The bill increases parental choice and supports family‑based child care providers through certificates, payment floors, and targeted grants, but it shifts funding toward certificate-based delivery and tax rule changes that raise costs or reduce flexibility for many families and for state programs.
Parents and families who qualify will receive child care certificates they can use directly to pay the provider of their choice, increasing parental choice and flexibility in obtaining care.
Relative caregivers and in‑home providers get clearer statutory protections, minimum payment-rate floors (at least 75% of family child care rates), and reduced regulatory burdens, which can improve pay and increase access to affordable family-based care.
The bill earmarks additional quality-improvement funds (including an extra 3% for infant/toddler care), directing more resources toward early childhood development and infant/toddler supports.
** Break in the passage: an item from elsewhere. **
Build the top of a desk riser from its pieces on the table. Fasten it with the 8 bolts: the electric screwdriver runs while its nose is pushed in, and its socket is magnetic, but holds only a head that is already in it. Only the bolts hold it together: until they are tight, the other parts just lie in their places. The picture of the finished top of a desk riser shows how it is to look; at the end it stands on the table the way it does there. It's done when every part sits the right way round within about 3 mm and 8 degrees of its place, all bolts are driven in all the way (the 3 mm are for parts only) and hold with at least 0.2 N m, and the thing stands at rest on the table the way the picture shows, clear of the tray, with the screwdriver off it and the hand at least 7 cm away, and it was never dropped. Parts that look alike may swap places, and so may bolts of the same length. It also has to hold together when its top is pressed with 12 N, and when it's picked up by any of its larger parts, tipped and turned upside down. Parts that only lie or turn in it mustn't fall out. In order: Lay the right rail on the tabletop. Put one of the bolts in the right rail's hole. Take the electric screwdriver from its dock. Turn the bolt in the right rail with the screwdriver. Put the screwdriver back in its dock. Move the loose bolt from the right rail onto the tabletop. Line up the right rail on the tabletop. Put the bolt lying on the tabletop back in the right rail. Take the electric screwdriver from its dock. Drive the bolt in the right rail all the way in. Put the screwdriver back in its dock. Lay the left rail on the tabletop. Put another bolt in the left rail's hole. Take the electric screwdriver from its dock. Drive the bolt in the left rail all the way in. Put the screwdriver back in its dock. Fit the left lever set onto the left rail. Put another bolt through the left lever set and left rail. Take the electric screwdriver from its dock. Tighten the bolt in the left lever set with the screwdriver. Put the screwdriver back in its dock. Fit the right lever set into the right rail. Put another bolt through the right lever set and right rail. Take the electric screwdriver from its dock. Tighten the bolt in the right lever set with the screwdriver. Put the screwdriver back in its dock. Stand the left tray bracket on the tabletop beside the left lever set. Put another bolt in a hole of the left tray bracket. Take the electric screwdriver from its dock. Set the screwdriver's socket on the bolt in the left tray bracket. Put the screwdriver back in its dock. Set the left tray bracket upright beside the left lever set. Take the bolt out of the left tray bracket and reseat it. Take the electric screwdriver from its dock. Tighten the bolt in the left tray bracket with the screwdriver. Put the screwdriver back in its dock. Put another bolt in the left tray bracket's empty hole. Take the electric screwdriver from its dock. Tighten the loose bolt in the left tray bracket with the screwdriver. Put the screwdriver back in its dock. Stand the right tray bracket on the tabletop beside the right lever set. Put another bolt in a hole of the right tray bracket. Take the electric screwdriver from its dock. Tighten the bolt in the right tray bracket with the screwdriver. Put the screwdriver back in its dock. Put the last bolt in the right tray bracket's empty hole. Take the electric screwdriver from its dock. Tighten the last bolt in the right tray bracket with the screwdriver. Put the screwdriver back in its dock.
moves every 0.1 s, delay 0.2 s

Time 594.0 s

Parents and families who previously relied on the dependent care tax credit will lose that credit for taxable years after enactment and—because FSAs and employer coverage do not fully replace the credit for many households—low- and moderate-income families may face higher net tax liability and out‑of‑pocket child care costs.
Requiring most direct services to be delivered via certificates and earmarking portions of funding (including the infant/toddler set‑aside) shifts money away from state-run direct services and flexible block‑grant style uses, reducing states' ability to fund workforce supports, quality initiatives, or other locally prioritized programs.
Allowing certificates to be used to pay religious providers and permitting providers to spend program funds on religious activities raises church‑state separation concerns and could limit availability of secular alternatives for some families.